Exercise 6. The Feynman--Kac theorem assumes certain regularity conditions on the coefficients of the SDE. Discuss what can go wrong when the volatility function $\sigma(t, r)$ is discontinuous or when the drift $\mu^{\mathbb{Q}}(t, r)$ grows too fast as $r \to \infty$. Give an example of a short-rate model where the Feynman--Kac theorem applies and one where additional care is needed.

Solution to Exercise 6

The Feynman--Kac theorem requires the following regularity conditions on the SDE $dr_t = \mu^{\mathbb{Q}}(t,r_t)\,dt + \sigma(t,r_t)\,dW_t$:

Lipschitz continuity of $\mu^{\mathbb{Q}}$ and $\sigma$ in $r$: ensures existence and uniqueness of the SDE solution.
Linear growth condition: $|\mu^{\mathbb{Q}}(t,r)| + |\sigma(t,r)| \leq C(1 + |r|)$ for some constant $C$, ensuring the solution does not explode in finite time.
Polynomial growth of the terminal condition: the payoff function (here $g(r) = 1$) grows at most polynomially.
The solution $u(t,r)$ to the PDE must satisfy a growth condition (at most polynomial in $r$).

When $\sigma(t,r)$ is discontinuous:

The SDE may fail to have a unique strong solution. Weak existence may still hold (by Stroock--Varadhan theory) under milder conditions, but uniqueness becomes delicate.
The PDE becomes degenerate or has discontinuous coefficients, and classical solutions may not exist. One must work with viscosity solutions.
The Feynman--Kac link may still hold in a generalized sense (via viscosity solution theory), but the standard theorem does not directly apply.

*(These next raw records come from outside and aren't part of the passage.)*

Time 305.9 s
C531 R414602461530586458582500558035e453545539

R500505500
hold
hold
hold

When $\mu^{\mathbb{Q}}(t,r)$ grows too fast:

If the drift grows super-linearly (e.g., $\mu \sim r^2$), the SDE solution may explode in finite time (reach infinity). In this case, the Feynman--Kac representation breaks down because the process is not well-defined on $[t,T]$.
Even if the process does not explode, fast-growing drift can cause the expectation $\mathbb{E}[e^{-\int_t^T r_s\,ds}]$ to be non-finite or the PDE solution to fail the growth condition.

Example where Feynman--Kac applies: The Vasicek model, $dr_t = \kappa(\theta - r_t)\,dt + \sigma\,dW_t$. Both drift and diffusion are Lipschitz and satisfy the linear growth condition. The solution is Gaussian with bounded moments. The theorem applies directly.

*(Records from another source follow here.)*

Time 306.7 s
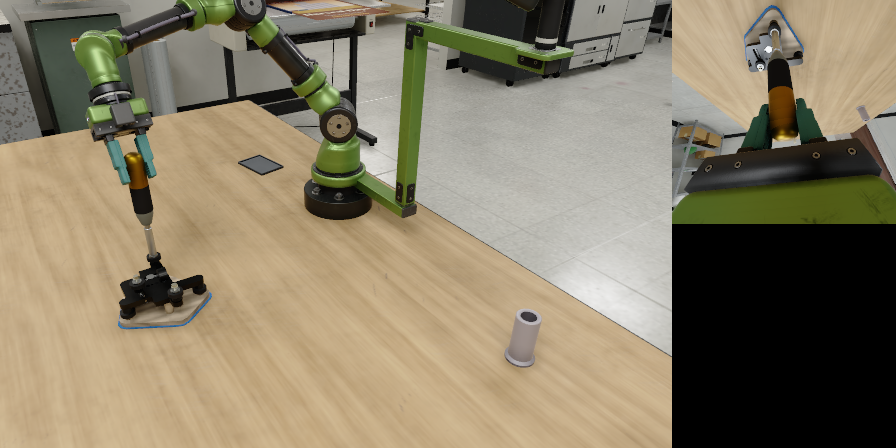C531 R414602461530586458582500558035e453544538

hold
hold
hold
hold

Example where additional care is needed: The CIR model, $dr_t = \kappa(\theta - r_t)\,dt + \sigma\sqrt{r_t}\,dW_t$. The diffusion $\sigma\sqrt{r}$ is not Lipschitz at $r = 0$ (its derivative blows up). The standard Feynman--Kac theorem does not directly apply. However, the SDE still has a unique strong solution (by the Yamada--Watanabe theorem for Holder-$1/2$ diffusions), and the Feynman--Kac link can be established by more careful analysis, using the fact that the boundary at $r = 0$ is either inaccessible (Feller condition) or reflecting.